Почему управление продуктами для ИИ и науки о данных становится ключевой компетенцией
Искусственный интеллект и большие данные стремительно меняют бизнес-процессы и создают огромный спрос на специалистов, способных соединять технологию и потребности рынка. Организации ищут продуктовых менеджеров, которые понимают ИИ, умеют работать с данными и способны довести инновационный продукт от идеи до запуска.
Этот курс разработан старшим менеджером по продуктам в области машинного обучения, работавшим в Google и Deloitte Digital.
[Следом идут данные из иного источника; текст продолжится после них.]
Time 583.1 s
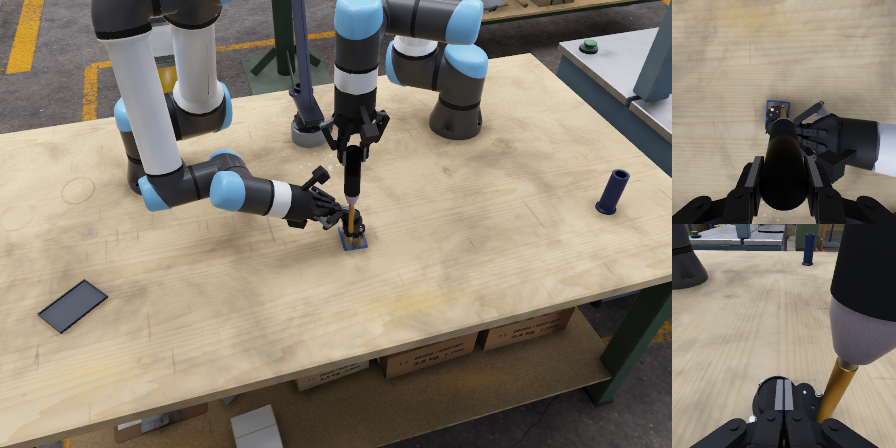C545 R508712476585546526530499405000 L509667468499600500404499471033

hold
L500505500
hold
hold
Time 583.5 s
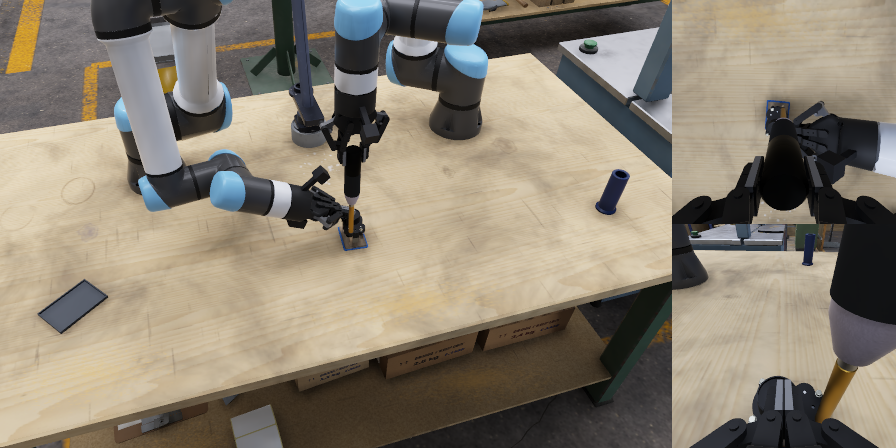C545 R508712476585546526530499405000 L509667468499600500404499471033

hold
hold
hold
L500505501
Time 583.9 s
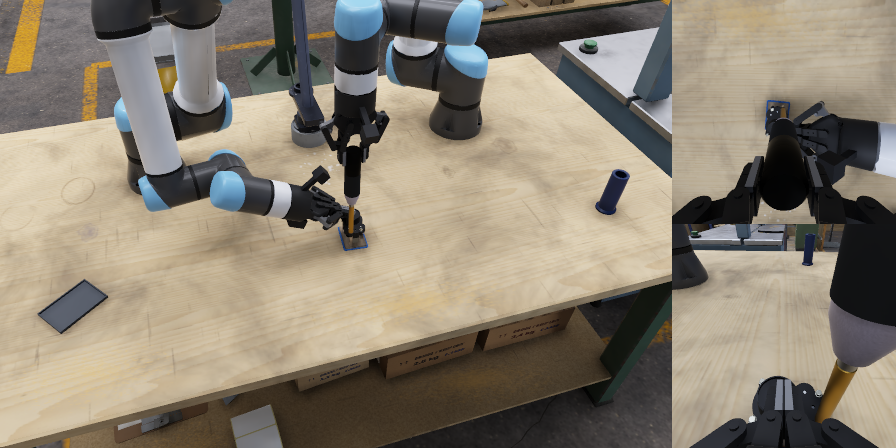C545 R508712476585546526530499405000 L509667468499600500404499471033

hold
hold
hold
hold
Вы получите практические знания, основанные на реальном опыте внедрения ИИ-решений крупного масштаба.
Что делает этот курс ценным для будущих продуктовых менеджеров ИИ
В последние годы внедрение ИИ в компаниях выросло более чем на 270%. Однако большинство организаций до сих пор не понимают, как правильно использовать потенциал ИИ — и остро нуждаются в специалистах, способных ими руководить.
Этот курс даёт вам навыки, востребованные прямо сейчас:
- понимание жизненного цикла AI/ML-продукта;
- умение взаимодействовать с командами разработчиков и аналитиков;
- навыки трансляции бизнес-задач в технические требования;
- понимание рисков, этики и особенностей работы с данными.
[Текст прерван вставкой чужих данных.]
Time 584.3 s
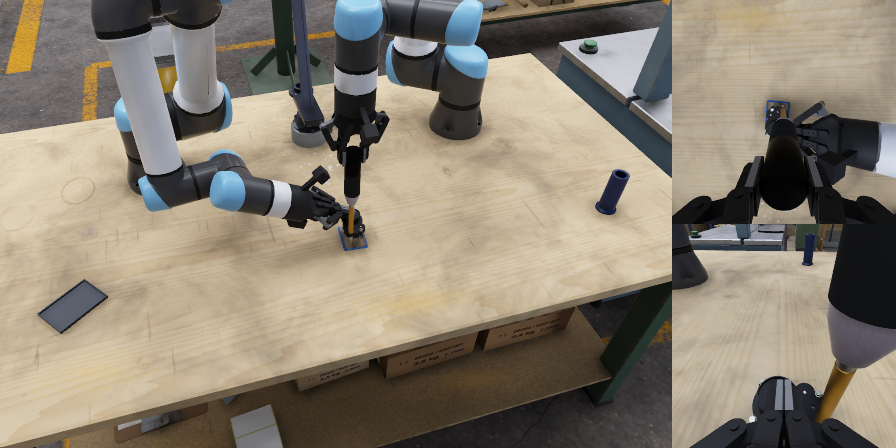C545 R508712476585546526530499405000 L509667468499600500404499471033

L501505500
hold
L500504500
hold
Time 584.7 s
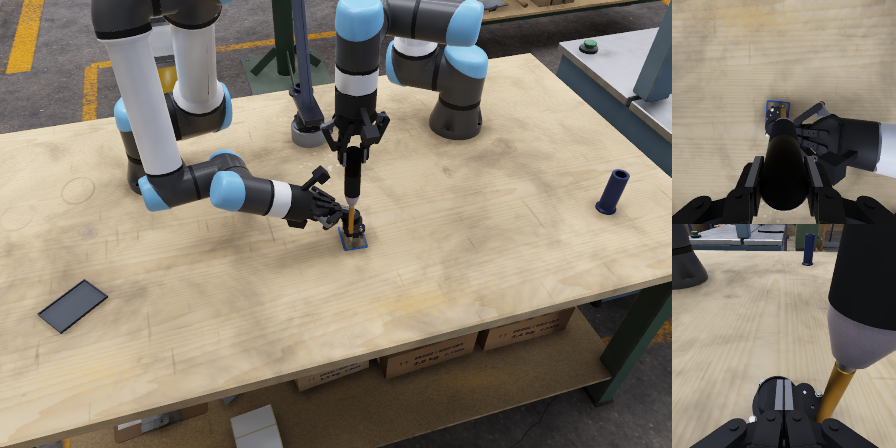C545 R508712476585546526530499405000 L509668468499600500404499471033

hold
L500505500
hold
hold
Структура курса: шаг за шагом от основ к профессиональным навыкам
1. Введение в управление продуктами для ИИ и данных
Вы начнёте с понимания роли продуктового менеджера в AI/ML-проектах, разберёте разницу между PM и проектным менеджером, а также узнаете, как PM направляет работу технических команд.
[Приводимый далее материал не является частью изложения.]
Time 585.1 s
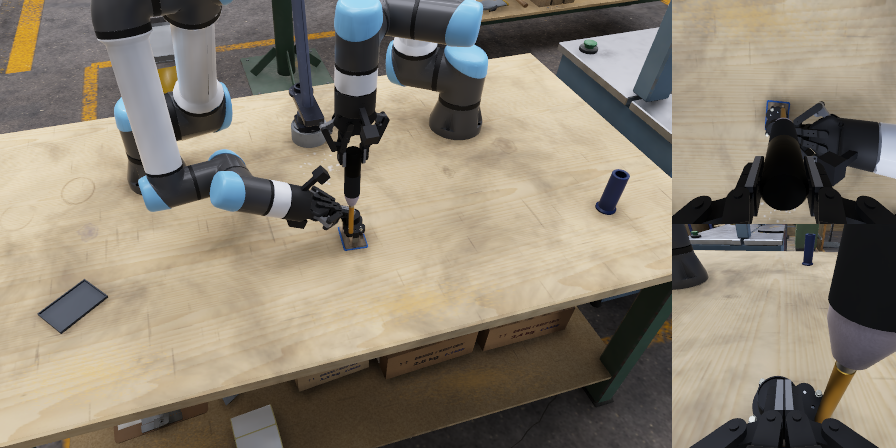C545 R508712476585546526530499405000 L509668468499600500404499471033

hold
2. Технологические основы ИИ и науки о данных
Материал адаптирован для новичков и включает:
- различие между анализом данных и Data Science;
- понятия алгоритма, ИИ и машинного обучения;
- типы обучения: контролируемое, неконтролируемое, обучение с подкреплением;
- ключевые компоненты ML‑модели.
3. Бизнес-стратегии для ИИ
Вы изучите, когда компаниям действительно нужно внедрять ИИ, как проводить SWOT-анализ и формировать гипотезы. В рамках практического задания создадите коммерческое предложение для AI‑проекта.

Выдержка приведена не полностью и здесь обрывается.